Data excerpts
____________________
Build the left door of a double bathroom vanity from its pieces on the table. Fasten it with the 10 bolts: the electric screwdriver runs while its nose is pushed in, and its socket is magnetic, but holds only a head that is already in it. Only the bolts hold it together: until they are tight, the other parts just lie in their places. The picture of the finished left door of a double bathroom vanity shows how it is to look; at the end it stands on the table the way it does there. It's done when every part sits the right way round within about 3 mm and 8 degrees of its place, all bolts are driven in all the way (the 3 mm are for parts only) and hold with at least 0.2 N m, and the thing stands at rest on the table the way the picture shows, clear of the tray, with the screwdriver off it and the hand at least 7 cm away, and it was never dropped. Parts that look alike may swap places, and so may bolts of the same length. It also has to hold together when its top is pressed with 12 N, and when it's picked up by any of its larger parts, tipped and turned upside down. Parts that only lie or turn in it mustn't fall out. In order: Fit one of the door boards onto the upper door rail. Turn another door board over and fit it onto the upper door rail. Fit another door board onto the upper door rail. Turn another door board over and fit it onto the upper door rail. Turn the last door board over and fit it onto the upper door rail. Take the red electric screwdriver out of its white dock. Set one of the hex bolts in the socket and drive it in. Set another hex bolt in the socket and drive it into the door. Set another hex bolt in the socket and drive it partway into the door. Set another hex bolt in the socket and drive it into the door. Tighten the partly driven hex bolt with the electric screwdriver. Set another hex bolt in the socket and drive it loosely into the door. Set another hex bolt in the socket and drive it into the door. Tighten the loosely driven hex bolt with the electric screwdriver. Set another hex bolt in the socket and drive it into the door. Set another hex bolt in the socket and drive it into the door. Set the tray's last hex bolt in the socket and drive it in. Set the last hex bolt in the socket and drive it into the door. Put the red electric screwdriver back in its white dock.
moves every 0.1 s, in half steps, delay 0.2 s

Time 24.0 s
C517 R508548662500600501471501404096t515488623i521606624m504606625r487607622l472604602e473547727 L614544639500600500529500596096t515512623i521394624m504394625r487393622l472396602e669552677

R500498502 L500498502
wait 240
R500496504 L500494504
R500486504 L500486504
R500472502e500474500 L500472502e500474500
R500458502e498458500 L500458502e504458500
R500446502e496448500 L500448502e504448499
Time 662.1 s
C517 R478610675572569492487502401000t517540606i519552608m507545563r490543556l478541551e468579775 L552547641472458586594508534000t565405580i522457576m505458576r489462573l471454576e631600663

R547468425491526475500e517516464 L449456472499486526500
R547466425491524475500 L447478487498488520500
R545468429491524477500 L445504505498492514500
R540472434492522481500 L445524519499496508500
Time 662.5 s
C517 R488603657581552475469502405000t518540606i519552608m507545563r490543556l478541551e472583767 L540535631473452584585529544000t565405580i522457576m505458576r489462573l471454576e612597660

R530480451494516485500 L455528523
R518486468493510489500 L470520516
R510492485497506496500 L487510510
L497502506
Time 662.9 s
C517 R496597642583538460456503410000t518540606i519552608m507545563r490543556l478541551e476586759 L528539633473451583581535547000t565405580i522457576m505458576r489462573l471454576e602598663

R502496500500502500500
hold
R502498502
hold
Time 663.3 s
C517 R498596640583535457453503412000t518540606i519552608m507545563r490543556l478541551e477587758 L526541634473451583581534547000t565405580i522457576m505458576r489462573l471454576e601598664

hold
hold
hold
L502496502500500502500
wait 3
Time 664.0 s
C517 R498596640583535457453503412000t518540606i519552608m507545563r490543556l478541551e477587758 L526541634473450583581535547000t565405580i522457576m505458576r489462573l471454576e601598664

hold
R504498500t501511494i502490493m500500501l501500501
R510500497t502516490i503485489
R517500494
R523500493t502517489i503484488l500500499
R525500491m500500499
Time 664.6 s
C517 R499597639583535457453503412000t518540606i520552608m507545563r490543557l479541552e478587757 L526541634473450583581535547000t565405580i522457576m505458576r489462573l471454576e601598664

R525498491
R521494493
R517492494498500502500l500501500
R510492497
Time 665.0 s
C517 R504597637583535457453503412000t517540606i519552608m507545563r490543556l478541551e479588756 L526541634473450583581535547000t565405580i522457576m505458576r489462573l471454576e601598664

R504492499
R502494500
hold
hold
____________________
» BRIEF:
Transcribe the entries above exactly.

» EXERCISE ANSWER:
Build the left door of a double bathroom vanity from its pieces on the table. Fasten it with the 10 bolts: the electric screwdriver runs while its nose is pushed in, and its socket is magnetic, but holds only a head that is already in it. Only the bolts hold it together: until they are tight, the other parts just lie in their places. The picture of the finished left door of a double bathroom vanity shows how it is to look; at the end it stands on the table the way it does there. It's done when every part sits the right way round within about 3 mm and 8 degrees of its place, all bolts are driven in all the way (the 3 mm are for parts only) and hold with at least 0.2 N m, and the thing stands at rest on the table the way the picture shows, clear of the tray, with the screwdriver off it and the hand at least 7 cm away, and it was never dropped. Parts that look alike may swap places, and so may bolts of the same length. It also has to hold together when its top is pressed with 12 N, and when it's picked up by any of its larger parts, tipped and turned upside down. Parts that only lie or turn in it mustn't fall out. In order: Fit one of the door boards onto the upper door rail. Turn another door board over and fit it onto the upper door rail. Fit another door board onto the upper door rail. Turn another door board over and fit it onto the upper door rail. Turn the last door board over and fit it onto the upper door rail. Take the red electric screwdriver out of its white dock. Set one of the hex bolts in the socket and drive it in. Set another hex bolt in the socket and drive it into the door. Set another hex bolt in the socket and drive it partway into the door. Set another hex bolt in the socket and drive it into the door. Tighten the partly driven hex bolt with the electric screwdriver. Set another hex bolt in the socket and drive it loosely into the door. Set another hex bolt in the socket and drive it into the door. Tighten the loosely driven hex bolt with the electric screwdriver. Set another hex bolt in the socket and drive it into the door. Set another hex bolt in the socket and drive it into the door. Set the tray's last hex bolt in the socket and drive it in. Set the last hex bolt in the socket and drive it into the door. Put the red electric screwdriver back in its white dock.
moves every 0.1 s, in half steps, delay 0.2 s

Time 24.0 s
C517 R508548662500600501471501404096t515488623i521606624m504606625r487607622l472604602e473547727 L614544639500600500529500596096t515512623i521394624m504394625r487393622l472396602e669552677

R500498502 L500498502
wait 240
R500496504 L500494504
R500486504 L500486504
R500472502e500474500 L500472502e500474500
R500458502e498458500 L500458502e504458500
R500446502e496448500 L500448502e504448499
Time 662.1 s
C517 R478610675572569492487502401000t517540606i519552608m507545563r490543556l478541551e468579775 L552547641472458586594508534000t565405580i522457576m505458576r489462573l471454576e631600663

R547468425491526475500e517516464 L449456472499486526500
R547466425491524475500 L447478487498488520500
R545468429491524477500 L445504505498492514500
R540472434492522481500 L445524519499496508500
Time 662.5 s
C517 R488603657581552475469502405000t518540606i519552608m507545563r490543556l478541551e472583767 L540535631473452584585529544000t565405580i522457576m505458576r489462573l471454576e612597660

R530480451494516485500 L455528523
R518486468493510489500 L470520516
R510492485497506496500 L487510510
L497502506
Time 662.9 s
C517 R496597642583538460456503410000t518540606i519552608m507545563r490543556l478541551e476586759 L528539633473451583581535547000t565405580i522457576m505458576r489462573l471454576e602598663

R502496500500502500500
hold
R502498502
hold
Time 663.3 s
C517 R498596640583535457453503412000t518540606i519552608m507545563r490543556l478541551e477587758 L526541634473451583581534547000t565405580i522457576m505458576r489462573l471454576e601598664

hold
hold
hold
L502496502500500502500
wait 3
Time 664.0 s
C517 R498596640583535457453503412000t518540606i519552608m507545563r490543556l478541551e477587758 L526541634473450583581535547000t565405580i522457576m505458576r489462573l471454576e601598664

hold
R504498500t501511494i502490493m500500501l501500501
R510500497t502516490i503485489
R517500494
R523500493t502517489i503484488l500500499
R525500491m500500499
Time 664.6 s
C517 R499597639583535457453503412000t518540606i520552608m507545563r490543557l479541552e478587757 L526541634473450583581535547000t565405580i522457576m505458576r489462573l471454576e601598664

R525498491
R521494493
R517492494498500502500l500501500
R510492497
Time 665.0 s
C517 R504597637583535457453503412000t517540606i519552608m507545563r490543556l478541551e479588756 L526541634473450583581535547000t565405580i522457576m505458576r489462573l471454576e601598664

R504492499
R502494500
hold
hold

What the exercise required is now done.